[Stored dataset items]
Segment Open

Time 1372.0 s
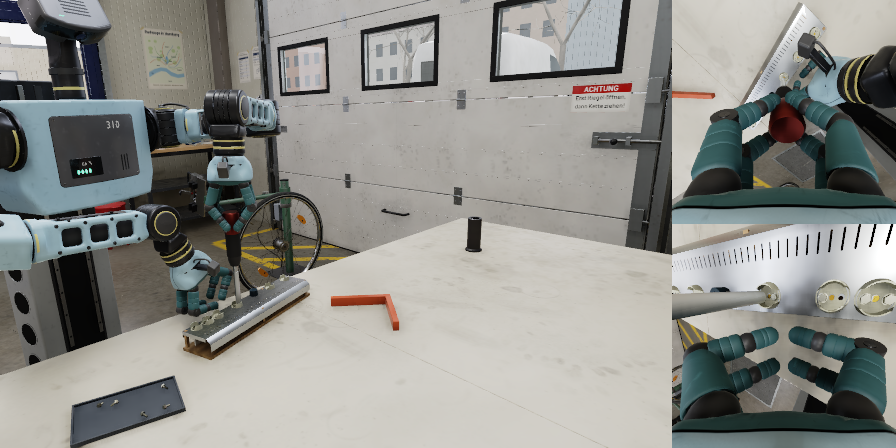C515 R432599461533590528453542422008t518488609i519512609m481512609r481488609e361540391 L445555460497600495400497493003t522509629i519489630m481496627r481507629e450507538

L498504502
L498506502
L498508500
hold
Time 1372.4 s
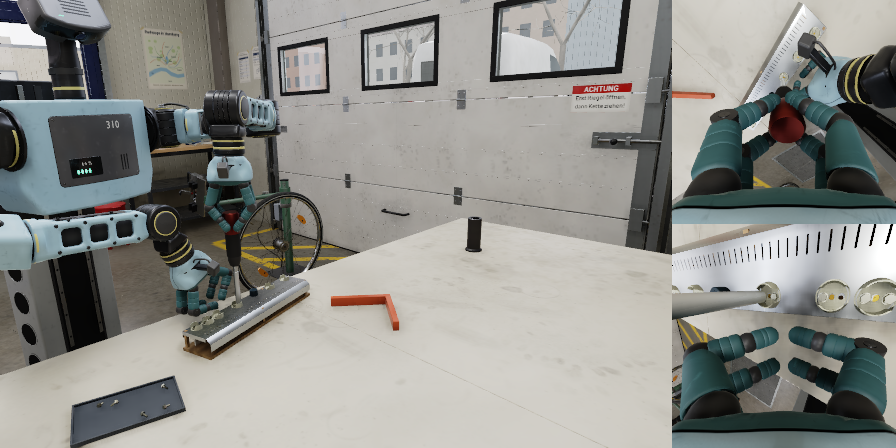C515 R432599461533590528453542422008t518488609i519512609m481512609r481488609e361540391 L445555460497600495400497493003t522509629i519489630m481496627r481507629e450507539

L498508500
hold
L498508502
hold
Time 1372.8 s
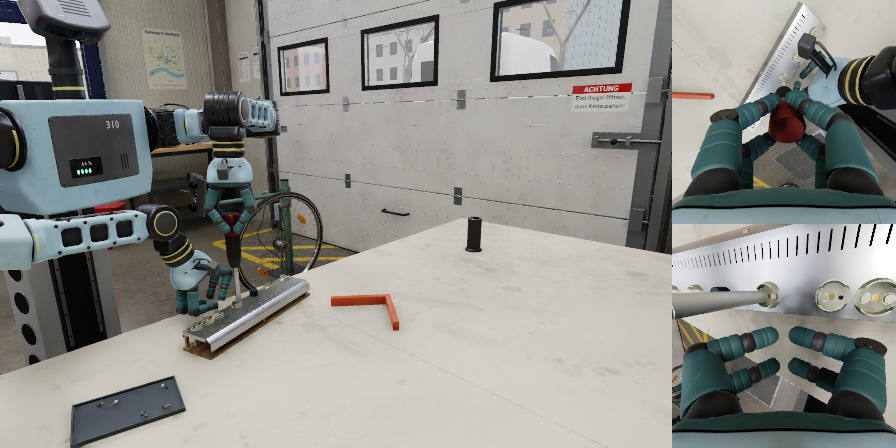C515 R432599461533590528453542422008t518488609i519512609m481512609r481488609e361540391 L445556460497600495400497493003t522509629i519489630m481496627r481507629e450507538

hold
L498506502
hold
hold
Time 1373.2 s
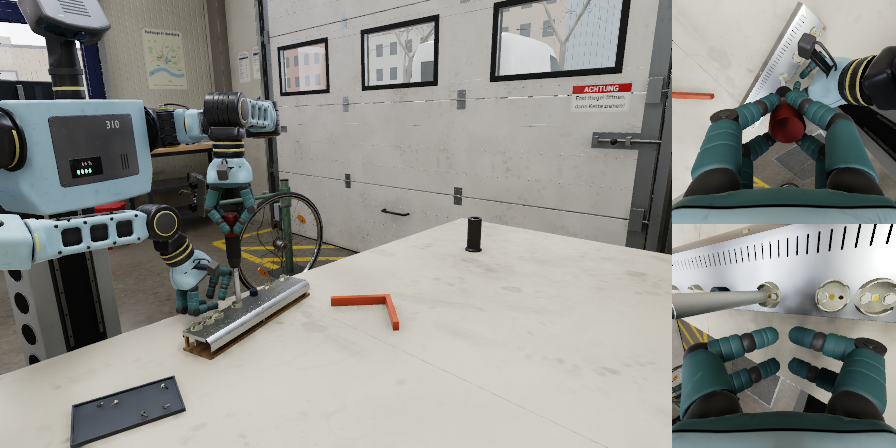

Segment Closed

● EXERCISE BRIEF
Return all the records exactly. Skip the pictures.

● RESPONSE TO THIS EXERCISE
Time 1372.0 s
C515 R432599461533590528453542422008t518488609i519512609m481512609r481488609e361540391 L445555460497600495400497493003t522509629i519489630m481496627r481507629e450507538

L498504502
L498506502
L498508500
hold
Time 1372.4 s
C515 R432599461533590528453542422008t518488609i519512609m481512609r481488609e361540391 L445555460497600495400497493003t522509629i519489630m481496627r481507629e450507539

L498508500
hold
L498508502
hold
Time 1372.8 s
C515 R432599461533590528453542422008t518488609i519512609m481512609r481488609e361540391 L445556460497600495400497493003t522509629i519489630m481496627r481507629e450507538

hold
L498506502
hold
hold
Time 1373.2 s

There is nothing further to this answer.